How are you celebrating the start of 2019? By sleeping off the fun you had on New Year’s Eve? Or did you get up early to greet the start of a new year filled with possibility and opportunity?
I slept in. I spent the last week of the old year traveling so I ended 2018 exhausted and cranky from sleep deprivation. I decided I owed it to myself to start 2019 well-rested and refreshed.
So, getting more sleep must be one of my New Year’s resolutions, right? Nope. I don’t make New Year’s resolutions. I used to but, as happens to so many others, by the third week of January—or, with luck, maybe the first week of February—I’d given up on most of them. I tried re-conceptualizing my resolutions as goals but that didn’t work, either. Goal or resolution, it went by the wayside before Spring.
I’m not at the point where I’ve decided to wing it and see what happens for the next 365 days. I need more structure in my life than that. I’ve decided this year to make plans. Plans don’t seem as lofty and daunting as goals and resolutions. We make plans every day—dinners, work projects, trips, outfits. Plans feel familiar, doable. What’s the difference between my everyday plans and my “big”-ish plans for the new year? I will plan for 2019 with conscious thought. (Does that sound too Gwenyth Paltrow-y?) I will make plans using a technique I learned at work, the SMART planning model. SMART is an acronym: Specific, Measurable, Attainable, Realistic/Relevant, Timely. Here’s how it works:
Instead of planning to “exercise more,” I plan to attend barre on Sunday, Tuesday, and Thursday evenings and Pilates on Saturday mornings. This plan is specific—barre and Pilates classes on certain days of the week, measurable—I either went to class or I didn’t, yes/no, a binary response, achievable—both barre and Pilates classes are available within 5 miles of both home and work and the MindBody app makes it ridiculously simple to sign-up for class, realistic—let’s be honest, attending class for one hour, 4 days a week won’t significantly disrupt my life, and timely—at the end of each month I can look at the calendar and determine whether or not my plan worked.
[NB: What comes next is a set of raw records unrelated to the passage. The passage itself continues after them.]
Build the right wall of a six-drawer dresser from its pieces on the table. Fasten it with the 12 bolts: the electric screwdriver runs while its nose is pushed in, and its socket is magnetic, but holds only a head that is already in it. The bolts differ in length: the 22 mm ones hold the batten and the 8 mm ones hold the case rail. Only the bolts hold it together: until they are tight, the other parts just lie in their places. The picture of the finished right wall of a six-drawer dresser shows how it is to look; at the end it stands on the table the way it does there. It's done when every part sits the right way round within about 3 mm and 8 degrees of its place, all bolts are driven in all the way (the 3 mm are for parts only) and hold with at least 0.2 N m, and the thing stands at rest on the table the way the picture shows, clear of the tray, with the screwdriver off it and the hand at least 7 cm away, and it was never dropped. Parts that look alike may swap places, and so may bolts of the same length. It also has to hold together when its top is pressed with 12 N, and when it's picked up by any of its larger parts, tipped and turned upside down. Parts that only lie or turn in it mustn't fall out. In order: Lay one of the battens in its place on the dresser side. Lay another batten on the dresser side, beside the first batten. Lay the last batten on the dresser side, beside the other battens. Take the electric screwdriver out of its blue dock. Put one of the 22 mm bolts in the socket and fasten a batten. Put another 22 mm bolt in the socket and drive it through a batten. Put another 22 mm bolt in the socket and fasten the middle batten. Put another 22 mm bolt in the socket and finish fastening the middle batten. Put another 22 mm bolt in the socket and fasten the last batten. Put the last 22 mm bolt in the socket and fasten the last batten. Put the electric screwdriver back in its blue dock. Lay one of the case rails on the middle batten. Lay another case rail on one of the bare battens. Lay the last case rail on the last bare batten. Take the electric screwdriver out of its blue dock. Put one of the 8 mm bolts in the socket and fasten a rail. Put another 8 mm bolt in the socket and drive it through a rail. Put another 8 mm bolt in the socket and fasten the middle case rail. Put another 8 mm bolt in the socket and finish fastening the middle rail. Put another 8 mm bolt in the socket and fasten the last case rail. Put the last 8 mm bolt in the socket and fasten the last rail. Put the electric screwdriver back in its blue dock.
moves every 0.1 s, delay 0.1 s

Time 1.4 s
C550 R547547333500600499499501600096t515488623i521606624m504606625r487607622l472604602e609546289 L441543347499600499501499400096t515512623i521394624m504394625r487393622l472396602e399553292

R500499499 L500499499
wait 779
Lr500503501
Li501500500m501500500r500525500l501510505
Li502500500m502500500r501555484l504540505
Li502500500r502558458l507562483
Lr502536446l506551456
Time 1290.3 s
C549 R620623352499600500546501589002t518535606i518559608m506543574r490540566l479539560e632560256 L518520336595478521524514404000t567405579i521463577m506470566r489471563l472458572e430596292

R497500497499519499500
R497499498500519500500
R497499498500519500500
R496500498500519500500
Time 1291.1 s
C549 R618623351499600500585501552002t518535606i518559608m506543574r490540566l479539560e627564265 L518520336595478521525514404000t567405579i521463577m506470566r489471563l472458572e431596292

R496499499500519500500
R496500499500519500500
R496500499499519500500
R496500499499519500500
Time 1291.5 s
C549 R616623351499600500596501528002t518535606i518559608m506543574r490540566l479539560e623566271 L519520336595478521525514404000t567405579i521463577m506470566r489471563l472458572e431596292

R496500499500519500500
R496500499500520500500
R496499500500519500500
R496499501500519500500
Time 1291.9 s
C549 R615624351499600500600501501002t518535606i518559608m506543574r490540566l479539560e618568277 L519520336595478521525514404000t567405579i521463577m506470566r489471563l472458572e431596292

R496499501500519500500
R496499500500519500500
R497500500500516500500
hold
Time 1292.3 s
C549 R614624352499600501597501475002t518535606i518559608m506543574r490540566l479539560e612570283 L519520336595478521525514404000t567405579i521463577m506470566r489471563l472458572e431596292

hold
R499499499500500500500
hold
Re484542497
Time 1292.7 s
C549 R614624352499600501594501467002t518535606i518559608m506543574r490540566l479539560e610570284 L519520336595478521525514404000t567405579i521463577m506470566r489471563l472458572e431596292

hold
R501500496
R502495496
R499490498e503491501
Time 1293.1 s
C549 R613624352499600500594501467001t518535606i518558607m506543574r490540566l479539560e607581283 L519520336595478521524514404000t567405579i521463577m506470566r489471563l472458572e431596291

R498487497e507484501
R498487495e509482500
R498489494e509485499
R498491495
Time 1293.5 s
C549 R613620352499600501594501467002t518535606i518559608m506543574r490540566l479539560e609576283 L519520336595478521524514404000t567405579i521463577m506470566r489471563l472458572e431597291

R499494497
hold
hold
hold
SMART planning is useful for more than just exercise regimes. I’m also going to create SMART plans for writing, reading, and spending. But, because SMART planning requires deliberation, I’ve given myself permission to take more than a day to create them. I figure if I’ve mapped them out by the end of January, I’ll still have most of the new year to put them into action.
What about you? Are you a New Year’s resolver, goal-setter, planner, or free spirit? What are some of your resolutions/goals/plans for 2019?